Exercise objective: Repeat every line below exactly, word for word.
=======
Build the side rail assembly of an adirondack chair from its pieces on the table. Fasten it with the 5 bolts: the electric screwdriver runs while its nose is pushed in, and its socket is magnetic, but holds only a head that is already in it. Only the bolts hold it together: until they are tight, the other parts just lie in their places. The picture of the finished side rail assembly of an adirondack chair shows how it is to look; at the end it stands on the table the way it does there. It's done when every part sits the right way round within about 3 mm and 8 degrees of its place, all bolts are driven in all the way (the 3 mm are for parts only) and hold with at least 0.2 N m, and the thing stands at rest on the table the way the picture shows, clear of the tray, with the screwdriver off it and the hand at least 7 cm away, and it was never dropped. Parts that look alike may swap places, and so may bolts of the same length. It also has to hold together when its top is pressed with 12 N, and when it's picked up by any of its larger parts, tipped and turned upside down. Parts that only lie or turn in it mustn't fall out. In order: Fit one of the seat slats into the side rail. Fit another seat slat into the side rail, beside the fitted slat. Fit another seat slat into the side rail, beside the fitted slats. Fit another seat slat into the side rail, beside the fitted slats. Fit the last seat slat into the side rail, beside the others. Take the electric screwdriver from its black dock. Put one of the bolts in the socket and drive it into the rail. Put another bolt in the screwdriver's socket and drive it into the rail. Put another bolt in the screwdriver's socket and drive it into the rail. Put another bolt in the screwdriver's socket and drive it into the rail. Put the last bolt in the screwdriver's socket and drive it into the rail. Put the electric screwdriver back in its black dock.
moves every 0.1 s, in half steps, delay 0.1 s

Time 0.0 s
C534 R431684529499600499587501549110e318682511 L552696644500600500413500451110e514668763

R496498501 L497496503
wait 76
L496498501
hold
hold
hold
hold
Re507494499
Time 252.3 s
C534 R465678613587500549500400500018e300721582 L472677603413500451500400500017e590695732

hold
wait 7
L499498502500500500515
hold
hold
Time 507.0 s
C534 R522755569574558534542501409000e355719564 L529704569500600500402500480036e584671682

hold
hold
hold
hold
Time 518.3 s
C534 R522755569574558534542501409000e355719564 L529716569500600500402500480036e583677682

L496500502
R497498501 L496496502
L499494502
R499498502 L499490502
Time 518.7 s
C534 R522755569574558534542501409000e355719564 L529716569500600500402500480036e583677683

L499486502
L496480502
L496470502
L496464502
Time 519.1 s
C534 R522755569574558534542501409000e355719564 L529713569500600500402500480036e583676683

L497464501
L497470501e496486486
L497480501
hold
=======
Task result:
Build the side rail assembly of an adirondack chair from its pieces on the table. Fasten it with the 5 bolts: the electric screwdriver runs while its nose is pushed in, and its socket is magnetic, but holds only a head that is already in it. Only the bolts hold it together: until they are tight, the other parts just lie in their places. The picture of the finished side rail assembly of an adirondack chair shows how it is to look; at the end it stands on the table the way it does there. It's done when every part sits the right way round within about 3 mm and 8 degrees of its place, all bolts are driven in all the way (the 3 mm are for parts only) and hold with at least 0.2 N m, and the thing stands at rest on the table the way the picture shows, clear of the tray, with the screwdriver off it and the hand at least 7 cm away, and it was never dropped. Parts that look alike may swap places, and so may bolts of the same length. It also has to hold together when its top is pressed with 12 N, and when it's picked up by any of its larger parts, tipped and turned upside down. Parts that only lie or turn in it mustn't fall out. In order: Fit one of the seat slats into the side rail. Fit another seat slat into the side rail, beside the fitted slat. Fit another seat slat into the side rail, beside the fitted slats. Fit another seat slat into the side rail, beside the fitted slats. Fit the last seat slat into the side rail, beside the others. Take the electric screwdriver from its black dock. Put one of the bolts in the socket and drive it into the rail. Put another bolt in the screwdriver's socket and drive it into the rail. Put another bolt in the screwdriver's socket and drive it into the rail. Put another bolt in the screwdriver's socket and drive it into the rail. Put the last bolt in the screwdriver's socket and drive it into the rail. Put the electric screwdriver back in its black dock.
moves every 0.1 s, in half steps, delay 0.1 s

Time 0.0 s
C534 R431684529499600499587501549110e318682511 L552696644500600500413500451110e514668763

R496498501 L497496503
wait 76
L496498501
hold
hold
hold
hold
Re507494499
Time 252.3 s
C534 R465678613587500549500400500018e300721582 L472677603413500451500400500017e590695732

hold
wait 7
L499498502500500500515
hold
hold
Time 507.0 s
C534 R522755569574558534542501409000e355719564 L529704569500600500402500480036e584671682

hold
hold
hold
hold
Time 518.3 s
C534 R522755569574558534542501409000e355719564 L529716569500600500402500480036e583677682

L496500502
R497498501 L496496502
L499494502
R499498502 L499490502
Time 518.7 s
C534 R522755569574558534542501409000e355719564 L529716569500600500402500480036e583677683

L499486502
L496480502
L496470502
L496464502
Time 519.1 s
C534 R522755569574558534542501409000e355719564 L529713569500600500402500480036e583676683

L497464501
L497470501e496486486
L497480501
hold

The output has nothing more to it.